Un appartement du palais de Stockholm. Au fond, une porte qui, en s'ouvrant laisse découvrir la mer.

                              SCENE PREMIERE
Monaldeschi, Sentinelli, Guême, Pimentel, Fleming, Magnus de la Gardie, le baron de Steinberg, Steinberg, Descartes ; puis Christine, le page ; courtisans.

                              Le baron de Steinberg, faisant ranger les courtisans, qui se pressent en foule à l'entrée de l'appartement de la reine.
La reine va venir, et l'étiquette exige
Que vous vous écartiez. – Ecartez-vous, vous dis-je ?

                              Deux pages, entrant, se rangent de chaque côté de la porte.
La reine !


                              Fleming, s'avançant au-devant de Christine, qui entre avec Ebba.
Oh ! Majesté, que d'éternels regrets...

                              Christine, continuant la conversation commencée sur les vaisseaux.
Je disais donc, monsieur, que les vaisseaux anglais,
Bien plus que nos vaisseaux, mettent au vent leurs voiles,
Et sur l'eau portent moins de bois et plus de toiles.

                              Le page, entrant pâle, et fendant la foule.
Monaldeschi !

                              Descartes, à demi-voix.
          Sauvé.

                              Le page.
                    Mais où donc est-il ?


                              Descartes, lui montrant le marquis.
                                                  Là.

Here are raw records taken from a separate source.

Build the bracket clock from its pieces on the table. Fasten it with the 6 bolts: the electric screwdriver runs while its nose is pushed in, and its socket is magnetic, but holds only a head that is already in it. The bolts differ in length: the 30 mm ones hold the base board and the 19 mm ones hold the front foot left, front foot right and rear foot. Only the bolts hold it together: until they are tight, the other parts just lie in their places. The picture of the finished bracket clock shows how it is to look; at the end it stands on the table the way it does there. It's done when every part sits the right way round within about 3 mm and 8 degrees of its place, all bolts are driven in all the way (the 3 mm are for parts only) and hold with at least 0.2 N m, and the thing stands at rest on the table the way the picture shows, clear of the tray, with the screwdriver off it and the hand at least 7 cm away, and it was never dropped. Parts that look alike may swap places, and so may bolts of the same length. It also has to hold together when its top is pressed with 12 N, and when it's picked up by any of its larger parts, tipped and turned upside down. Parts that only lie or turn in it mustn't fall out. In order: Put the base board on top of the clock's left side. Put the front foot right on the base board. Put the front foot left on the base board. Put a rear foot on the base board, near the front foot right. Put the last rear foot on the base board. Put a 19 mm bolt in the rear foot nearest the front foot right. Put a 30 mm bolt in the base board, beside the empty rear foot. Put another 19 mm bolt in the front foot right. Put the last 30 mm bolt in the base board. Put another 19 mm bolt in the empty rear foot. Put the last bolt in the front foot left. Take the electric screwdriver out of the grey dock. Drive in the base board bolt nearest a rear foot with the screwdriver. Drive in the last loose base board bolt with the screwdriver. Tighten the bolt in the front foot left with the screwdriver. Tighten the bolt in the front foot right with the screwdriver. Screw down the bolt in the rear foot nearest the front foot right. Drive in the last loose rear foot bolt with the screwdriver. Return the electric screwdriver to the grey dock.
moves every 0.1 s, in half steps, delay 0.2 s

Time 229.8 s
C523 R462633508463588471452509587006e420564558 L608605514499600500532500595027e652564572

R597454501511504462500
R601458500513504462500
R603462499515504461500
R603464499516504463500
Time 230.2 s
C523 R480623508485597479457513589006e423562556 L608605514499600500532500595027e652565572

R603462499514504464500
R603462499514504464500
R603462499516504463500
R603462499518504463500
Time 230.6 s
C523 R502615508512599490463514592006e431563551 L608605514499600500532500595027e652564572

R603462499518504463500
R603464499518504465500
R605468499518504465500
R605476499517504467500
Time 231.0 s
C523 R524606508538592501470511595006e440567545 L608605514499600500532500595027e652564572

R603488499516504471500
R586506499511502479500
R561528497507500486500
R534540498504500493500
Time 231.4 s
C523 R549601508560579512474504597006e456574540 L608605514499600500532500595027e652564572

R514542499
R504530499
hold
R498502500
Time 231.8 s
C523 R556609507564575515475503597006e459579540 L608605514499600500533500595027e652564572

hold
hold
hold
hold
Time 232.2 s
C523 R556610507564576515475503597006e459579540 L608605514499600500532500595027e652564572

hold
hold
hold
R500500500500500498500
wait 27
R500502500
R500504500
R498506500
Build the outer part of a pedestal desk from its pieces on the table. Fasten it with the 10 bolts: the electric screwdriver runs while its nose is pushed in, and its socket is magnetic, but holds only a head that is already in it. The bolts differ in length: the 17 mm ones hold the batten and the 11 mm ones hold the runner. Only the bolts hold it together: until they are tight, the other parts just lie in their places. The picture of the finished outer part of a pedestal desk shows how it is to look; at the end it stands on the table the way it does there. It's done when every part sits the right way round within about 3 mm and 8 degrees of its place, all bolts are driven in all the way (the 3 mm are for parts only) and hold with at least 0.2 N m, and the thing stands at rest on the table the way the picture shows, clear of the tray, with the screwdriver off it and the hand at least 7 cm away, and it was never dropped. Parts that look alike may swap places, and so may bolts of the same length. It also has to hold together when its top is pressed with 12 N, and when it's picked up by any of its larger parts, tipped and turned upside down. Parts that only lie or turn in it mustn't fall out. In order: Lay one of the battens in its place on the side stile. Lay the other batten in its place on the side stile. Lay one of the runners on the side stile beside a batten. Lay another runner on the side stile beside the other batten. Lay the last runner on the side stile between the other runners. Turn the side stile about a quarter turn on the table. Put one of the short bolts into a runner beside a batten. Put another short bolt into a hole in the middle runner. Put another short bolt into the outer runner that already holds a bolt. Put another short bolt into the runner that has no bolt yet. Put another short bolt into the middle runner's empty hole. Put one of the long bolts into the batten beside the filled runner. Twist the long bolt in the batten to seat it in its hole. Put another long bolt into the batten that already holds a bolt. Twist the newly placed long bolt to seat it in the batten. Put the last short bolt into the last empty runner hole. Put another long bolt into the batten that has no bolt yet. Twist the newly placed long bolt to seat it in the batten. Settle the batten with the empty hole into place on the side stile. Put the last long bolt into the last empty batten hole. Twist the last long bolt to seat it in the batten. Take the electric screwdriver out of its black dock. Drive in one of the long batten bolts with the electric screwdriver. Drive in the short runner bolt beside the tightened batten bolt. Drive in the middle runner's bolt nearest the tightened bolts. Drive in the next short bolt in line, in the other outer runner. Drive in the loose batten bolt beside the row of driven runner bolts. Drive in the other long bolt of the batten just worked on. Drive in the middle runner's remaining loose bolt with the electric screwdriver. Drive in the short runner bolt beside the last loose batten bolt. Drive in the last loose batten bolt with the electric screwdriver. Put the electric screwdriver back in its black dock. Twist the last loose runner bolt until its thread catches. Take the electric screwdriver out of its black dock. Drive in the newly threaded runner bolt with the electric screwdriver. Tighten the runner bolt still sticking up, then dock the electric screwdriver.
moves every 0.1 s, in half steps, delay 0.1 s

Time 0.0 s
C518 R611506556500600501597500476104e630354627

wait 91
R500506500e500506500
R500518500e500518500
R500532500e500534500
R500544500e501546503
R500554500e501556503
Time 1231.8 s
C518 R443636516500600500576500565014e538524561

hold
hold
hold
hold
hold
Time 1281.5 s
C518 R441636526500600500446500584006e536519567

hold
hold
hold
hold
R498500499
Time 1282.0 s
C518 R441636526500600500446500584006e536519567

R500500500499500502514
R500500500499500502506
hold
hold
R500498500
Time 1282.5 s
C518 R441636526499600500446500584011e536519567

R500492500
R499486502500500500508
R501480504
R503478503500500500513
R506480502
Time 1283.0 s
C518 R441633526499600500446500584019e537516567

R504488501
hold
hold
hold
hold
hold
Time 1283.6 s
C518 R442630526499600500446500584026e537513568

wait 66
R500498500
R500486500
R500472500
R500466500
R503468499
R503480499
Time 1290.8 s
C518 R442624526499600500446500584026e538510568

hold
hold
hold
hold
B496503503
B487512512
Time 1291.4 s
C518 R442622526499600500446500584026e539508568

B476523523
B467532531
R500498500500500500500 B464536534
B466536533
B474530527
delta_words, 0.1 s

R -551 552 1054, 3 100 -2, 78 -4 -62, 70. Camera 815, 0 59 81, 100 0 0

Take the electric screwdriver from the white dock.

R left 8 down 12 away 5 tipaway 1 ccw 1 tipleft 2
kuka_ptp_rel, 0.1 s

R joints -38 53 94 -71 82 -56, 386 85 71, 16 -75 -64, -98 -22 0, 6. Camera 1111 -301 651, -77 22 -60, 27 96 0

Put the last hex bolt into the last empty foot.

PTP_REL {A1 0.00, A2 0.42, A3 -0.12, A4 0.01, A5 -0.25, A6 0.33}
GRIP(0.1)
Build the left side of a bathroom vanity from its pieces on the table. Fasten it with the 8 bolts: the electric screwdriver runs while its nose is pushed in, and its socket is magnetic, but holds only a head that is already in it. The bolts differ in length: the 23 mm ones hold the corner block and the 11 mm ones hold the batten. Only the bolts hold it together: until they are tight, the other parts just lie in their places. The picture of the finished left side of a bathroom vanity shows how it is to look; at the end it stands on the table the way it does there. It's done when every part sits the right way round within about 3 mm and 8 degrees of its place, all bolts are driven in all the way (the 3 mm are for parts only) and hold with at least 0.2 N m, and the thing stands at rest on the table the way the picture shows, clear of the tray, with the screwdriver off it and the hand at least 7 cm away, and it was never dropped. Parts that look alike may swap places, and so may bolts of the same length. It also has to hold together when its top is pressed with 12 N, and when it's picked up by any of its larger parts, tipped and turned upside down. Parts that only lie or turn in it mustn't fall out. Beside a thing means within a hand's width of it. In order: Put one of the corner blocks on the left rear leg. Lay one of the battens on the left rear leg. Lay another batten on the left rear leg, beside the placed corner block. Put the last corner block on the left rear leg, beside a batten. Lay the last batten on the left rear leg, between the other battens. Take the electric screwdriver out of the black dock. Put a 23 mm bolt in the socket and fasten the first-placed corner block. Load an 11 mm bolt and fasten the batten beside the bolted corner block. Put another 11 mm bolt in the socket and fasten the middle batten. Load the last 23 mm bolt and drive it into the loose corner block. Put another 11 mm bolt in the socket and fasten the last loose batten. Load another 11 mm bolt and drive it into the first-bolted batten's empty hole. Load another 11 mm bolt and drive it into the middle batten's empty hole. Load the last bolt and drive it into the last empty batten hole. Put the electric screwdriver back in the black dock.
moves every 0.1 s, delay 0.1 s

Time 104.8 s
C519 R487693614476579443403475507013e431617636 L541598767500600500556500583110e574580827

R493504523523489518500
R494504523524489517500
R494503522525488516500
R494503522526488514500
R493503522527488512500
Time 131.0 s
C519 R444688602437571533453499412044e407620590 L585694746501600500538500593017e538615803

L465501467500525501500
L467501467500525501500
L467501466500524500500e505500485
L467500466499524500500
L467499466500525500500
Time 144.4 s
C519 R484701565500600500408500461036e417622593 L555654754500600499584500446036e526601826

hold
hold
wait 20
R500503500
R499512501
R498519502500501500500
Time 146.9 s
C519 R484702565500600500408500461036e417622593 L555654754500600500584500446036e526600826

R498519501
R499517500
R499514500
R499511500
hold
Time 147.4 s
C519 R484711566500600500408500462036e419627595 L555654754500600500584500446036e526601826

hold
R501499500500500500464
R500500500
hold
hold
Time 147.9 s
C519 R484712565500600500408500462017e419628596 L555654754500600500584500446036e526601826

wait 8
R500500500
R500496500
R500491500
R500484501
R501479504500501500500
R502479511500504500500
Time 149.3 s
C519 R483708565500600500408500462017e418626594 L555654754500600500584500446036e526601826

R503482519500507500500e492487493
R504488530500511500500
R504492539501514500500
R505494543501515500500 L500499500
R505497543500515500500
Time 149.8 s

                              Le page, courant à Monaldeschi.
Marquis !...

                              Monaldeschi, tressaillant.
Que faites-vous ? Vous me perdez, Paula.
Pourquoi venir ici ?...

                              Paula.
                    Monseigneur !

                              Christine, se retournant.
                                        Quel tapage !...
Je ne vous savais pas, marquis, ce jeune page ;
Par un roi cependant il serait avoué...

                              Monaldeschi, passant devant Paula.
C'est un jeune Romain qui m'est tout dévoué,
Et qui, voyant en moi son seul appui sur terre,
N'a pas su contenir sa joie involontaire
Grâce...

                              Christine.
          Mais vous prenez un inutile soin.
Grâce pour lui, marquis ? Il n'en est pas besoin.
Parmi vous serviteurs j'aime à voir qu'on vous aime.
Pour vous comme pour moi, le danger fut extrême :
Heureusement qu'à moi vous avez eu recours,
Et n'avez point lâché ma robe de velours ;
Vous saviez que jamais ne se noie une reine...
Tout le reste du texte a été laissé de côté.